The workers were complaining of poor pay, being fed unwholesome food, and that their contracts should be extended to five years.
The Malingoaneng MP, Monethi Ramakalima, said the workers invited him to intervene between them and the contractor but a security guard told him that he had been instructed not to let him in.
“I was expelled by the security guards who told me that they were told not to welcome me,” Ramakalima said.
“The contractor seems to be someone who does not want negotiations and does things how he pleases.”
He said the workers stay far from the construction site in Mapholaneng where they are normally fetched using the contractor’s buses.
“But since the protest, we have been paying truck owners to transport them because the contractor told them that should they fail to show up at the gates they would be expelled,” he said.
Ramakalima complained that the contractor, who is a Chinese national, was feeding workers rotten meat. He said instead of buying meat from local businesses, he was buying from fellow Chinese businessmen.
“They sell rotten meat and do not have a butchery,” he said.
“The Chinese do not even have a storage facility for that meat.”
After hearing this, the cluster chairman Moeketsi Motšoane said parliament should be furnished with policies and documents relating to the project’s agreements.
Motšoane wrote to the Ministry of Natural Resources requesting the documents.
The ministry wrote back last Friday stating that they will not be in a position to give out such information.
The ministry said following the request for information by the portfolio committee on the Lesotho Highlands Water Project Phase II, “the ministry made consultations with both the LHWP and the Lesotho Highland Water Commission regarding the request”.
It said the information contained in the evaluation reports “is confidential as it includes tendering information and strategies from all bidders”.
It added that the information “is confidential and might lead to the company losing its competitive urge”.
“This can result in litigation to the project as this information is governed by prescripts agreed to between the two countries being the Kingdom of Lesotho and the Republic of South Africa,” the letter reads.
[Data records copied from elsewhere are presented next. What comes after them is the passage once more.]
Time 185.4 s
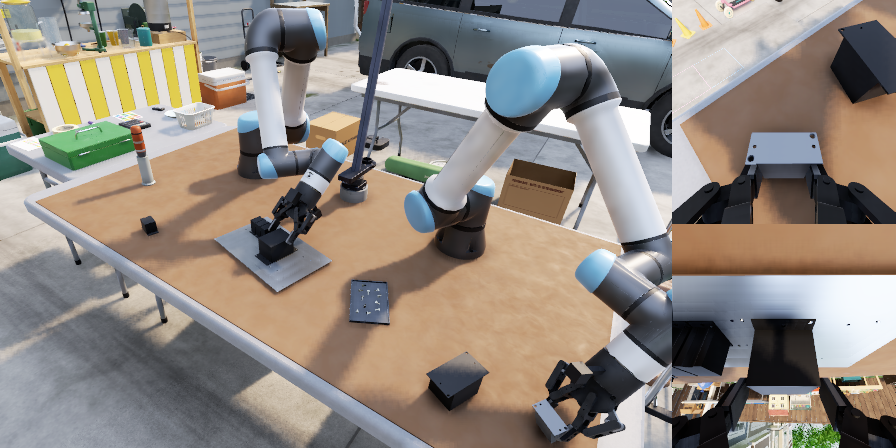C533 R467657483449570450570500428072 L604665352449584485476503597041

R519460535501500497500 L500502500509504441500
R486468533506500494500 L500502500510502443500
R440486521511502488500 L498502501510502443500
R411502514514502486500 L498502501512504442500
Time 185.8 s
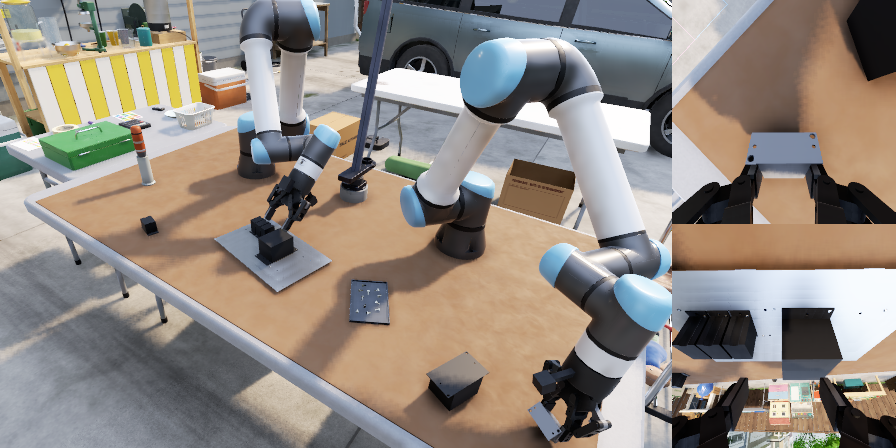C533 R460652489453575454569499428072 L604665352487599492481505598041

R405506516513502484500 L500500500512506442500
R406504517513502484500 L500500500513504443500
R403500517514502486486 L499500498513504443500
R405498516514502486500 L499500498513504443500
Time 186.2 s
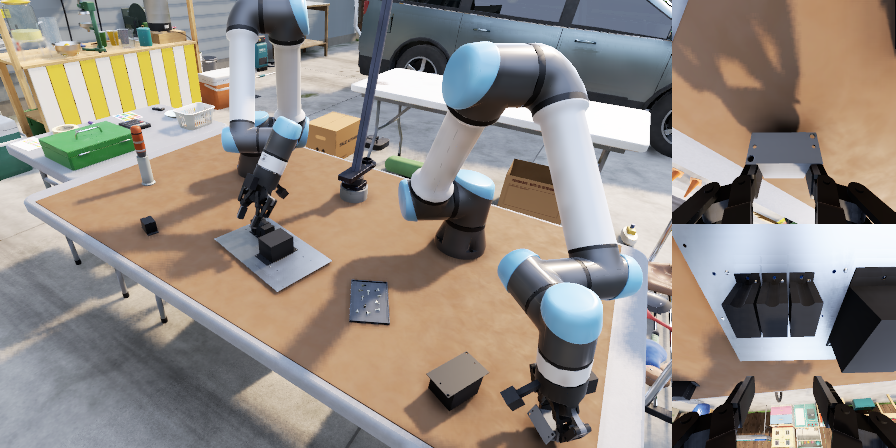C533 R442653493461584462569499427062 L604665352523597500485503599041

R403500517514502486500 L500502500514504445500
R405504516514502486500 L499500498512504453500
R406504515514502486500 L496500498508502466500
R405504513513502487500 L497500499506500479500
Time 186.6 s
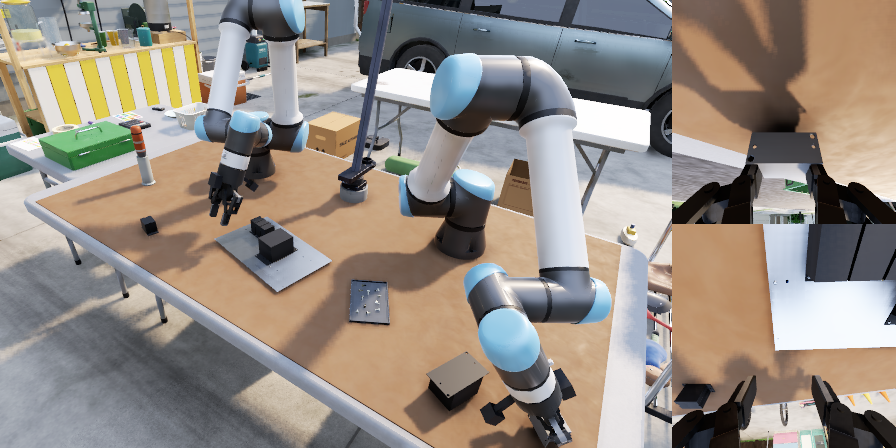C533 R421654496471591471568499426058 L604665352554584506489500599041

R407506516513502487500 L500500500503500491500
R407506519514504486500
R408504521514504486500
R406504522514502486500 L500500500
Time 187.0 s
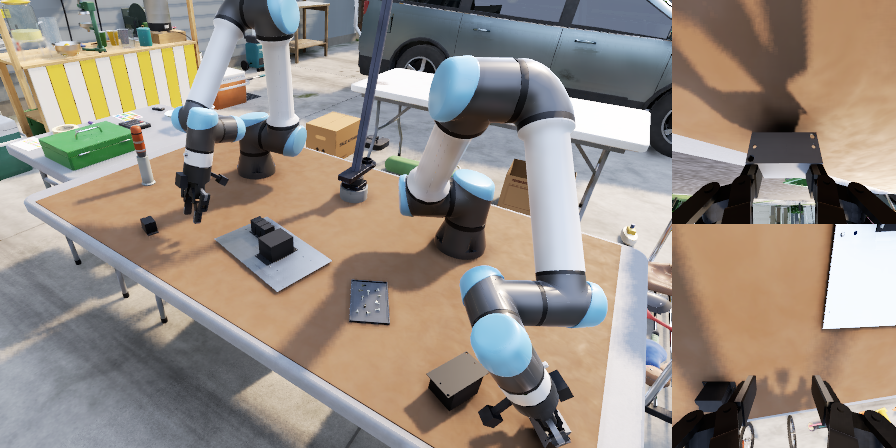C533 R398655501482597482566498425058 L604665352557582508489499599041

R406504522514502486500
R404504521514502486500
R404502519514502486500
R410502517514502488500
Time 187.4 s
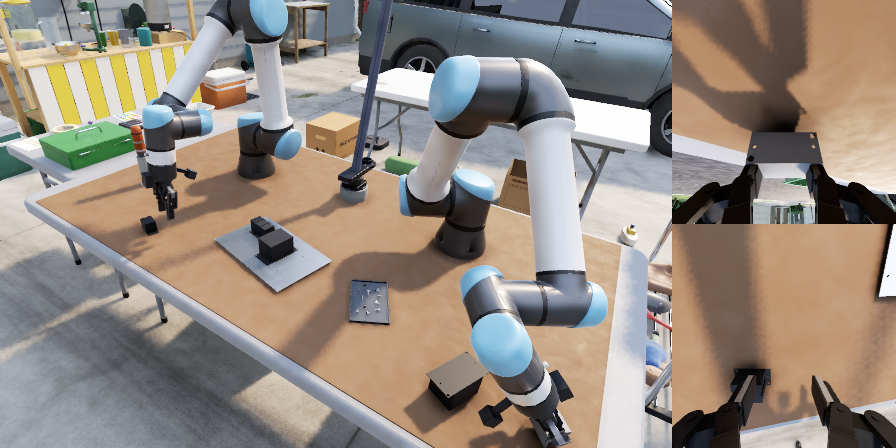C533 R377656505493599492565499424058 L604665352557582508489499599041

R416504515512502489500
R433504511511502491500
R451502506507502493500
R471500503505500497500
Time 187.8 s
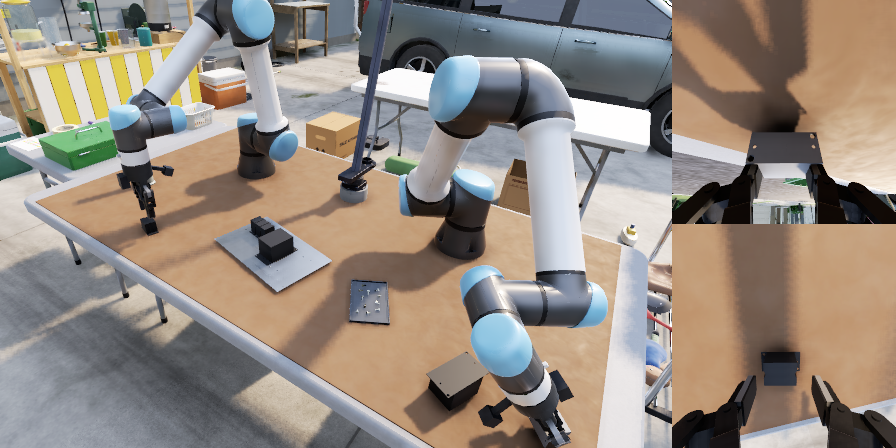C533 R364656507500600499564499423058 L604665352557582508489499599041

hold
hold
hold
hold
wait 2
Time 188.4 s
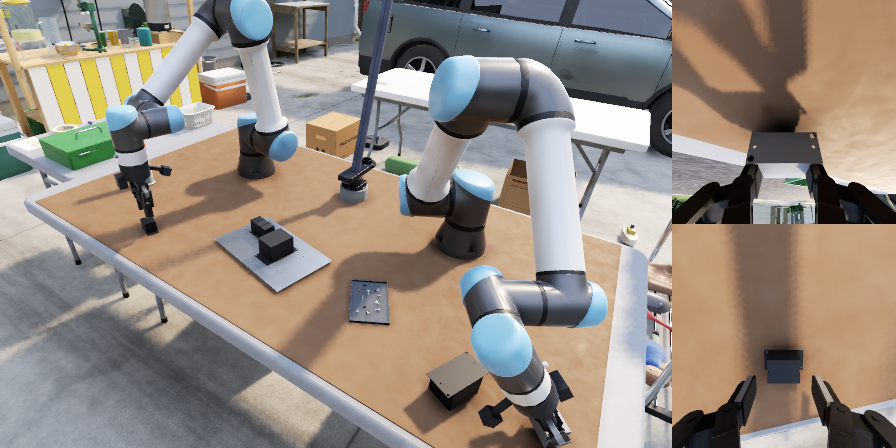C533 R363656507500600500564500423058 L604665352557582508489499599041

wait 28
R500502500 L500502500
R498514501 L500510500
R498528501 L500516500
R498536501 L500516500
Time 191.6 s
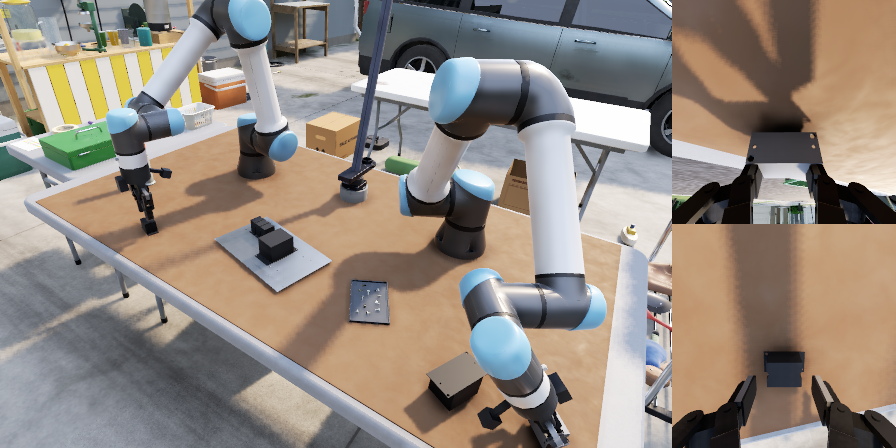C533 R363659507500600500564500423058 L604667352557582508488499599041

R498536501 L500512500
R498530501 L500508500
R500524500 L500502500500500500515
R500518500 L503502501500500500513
It also said the Lesotho Highlands Development Authority (LHDA) had vowed not to divulge such information to anyone who is outside of the organisation.
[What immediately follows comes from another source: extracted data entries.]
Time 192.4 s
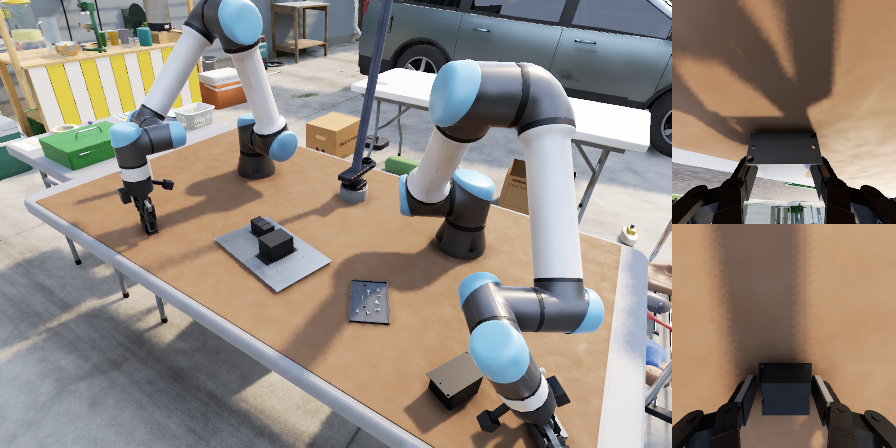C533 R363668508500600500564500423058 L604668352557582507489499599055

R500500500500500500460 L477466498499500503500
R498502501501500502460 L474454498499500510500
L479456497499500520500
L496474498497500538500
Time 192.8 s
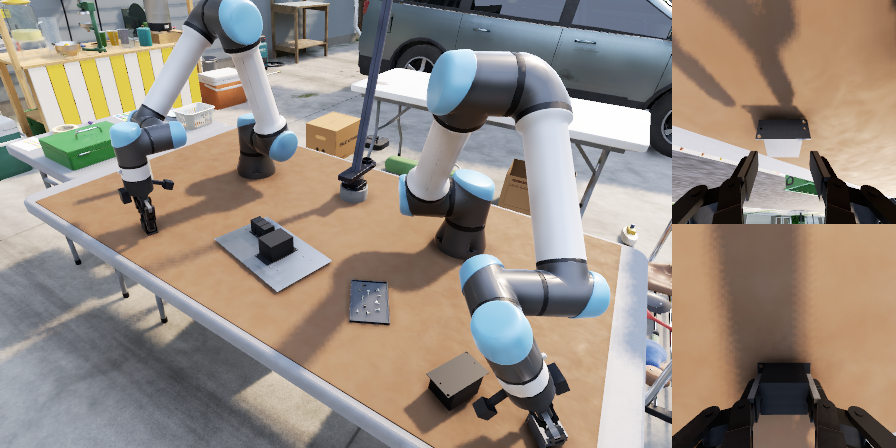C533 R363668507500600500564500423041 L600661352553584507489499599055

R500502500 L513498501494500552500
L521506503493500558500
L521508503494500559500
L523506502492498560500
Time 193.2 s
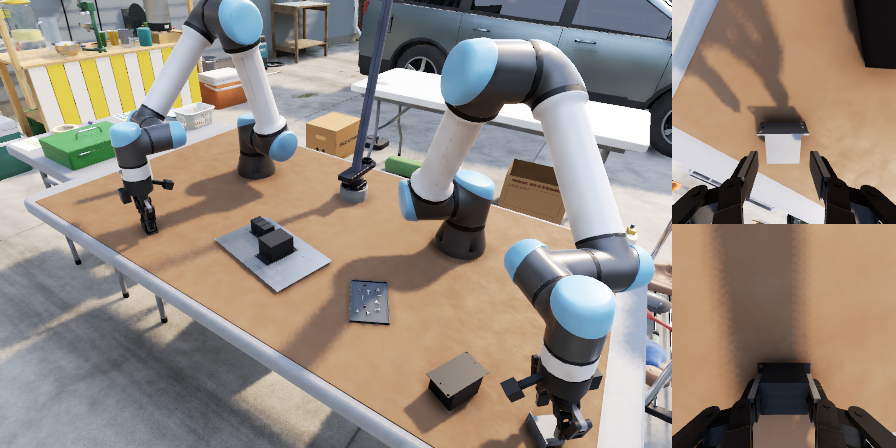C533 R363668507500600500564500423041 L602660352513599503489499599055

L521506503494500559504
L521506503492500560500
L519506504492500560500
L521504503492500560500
The letter said as for the contract agreements, “the same information is confidential between the LHDA and the contractors that have been engaged”.
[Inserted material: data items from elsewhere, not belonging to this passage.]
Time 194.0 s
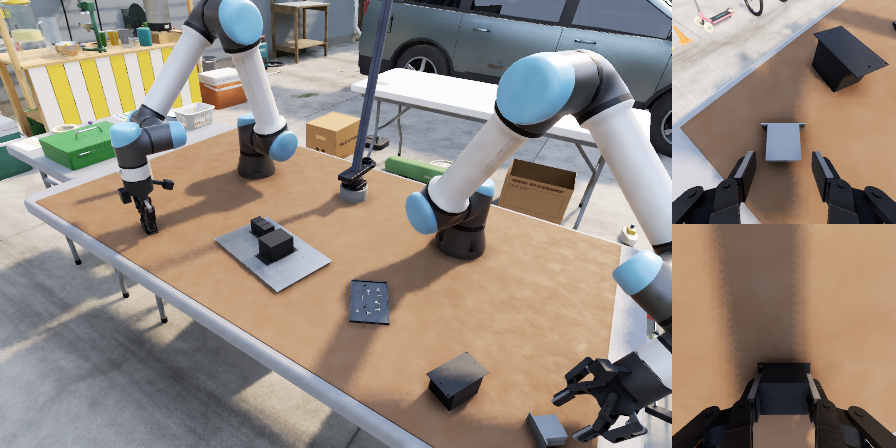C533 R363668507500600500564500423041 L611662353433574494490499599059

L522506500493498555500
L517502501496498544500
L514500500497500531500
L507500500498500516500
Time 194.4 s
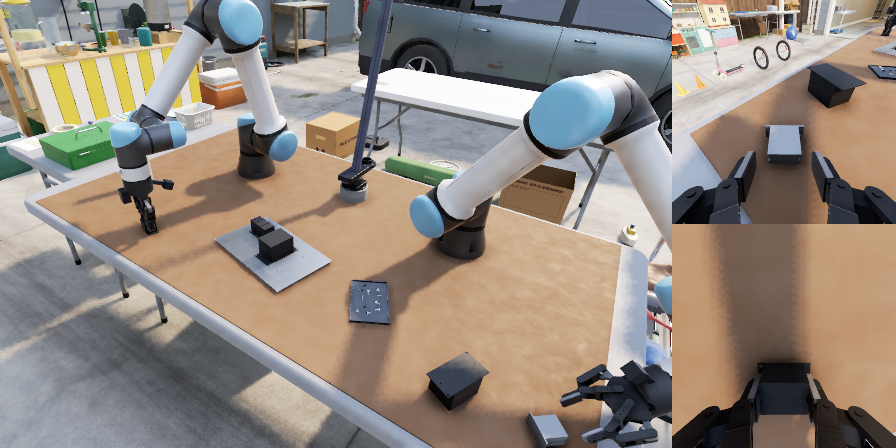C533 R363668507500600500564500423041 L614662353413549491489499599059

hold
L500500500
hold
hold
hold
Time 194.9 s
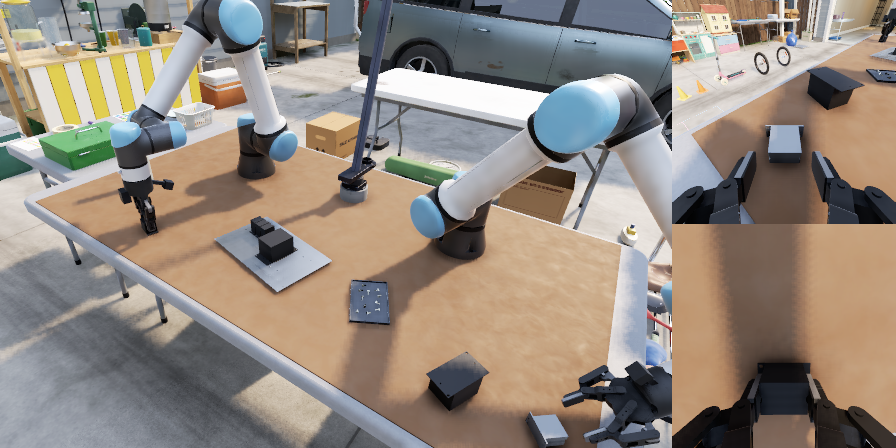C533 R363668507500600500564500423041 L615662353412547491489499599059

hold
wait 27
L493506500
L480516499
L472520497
“As a result such information cannot be divulged to anyone without an agreement between the two contracting parties.”
The letter said the ministry and the relevant project authorities are aware and mindful of the portfolio committee’s oversight role and are willing and committed to assisting the committee to perform its role diligently.
Motšoane told thepost that they held a meeting with the ministry earlier this week where they discussed the matter at length.
“We made them aware that the standing orders allow for the committees to be given the information they need,” Motšoane said.
He also said they agreed with the ministry that they should send the documents by today.
“If they do not send them we will meet and decide on how to move forward.”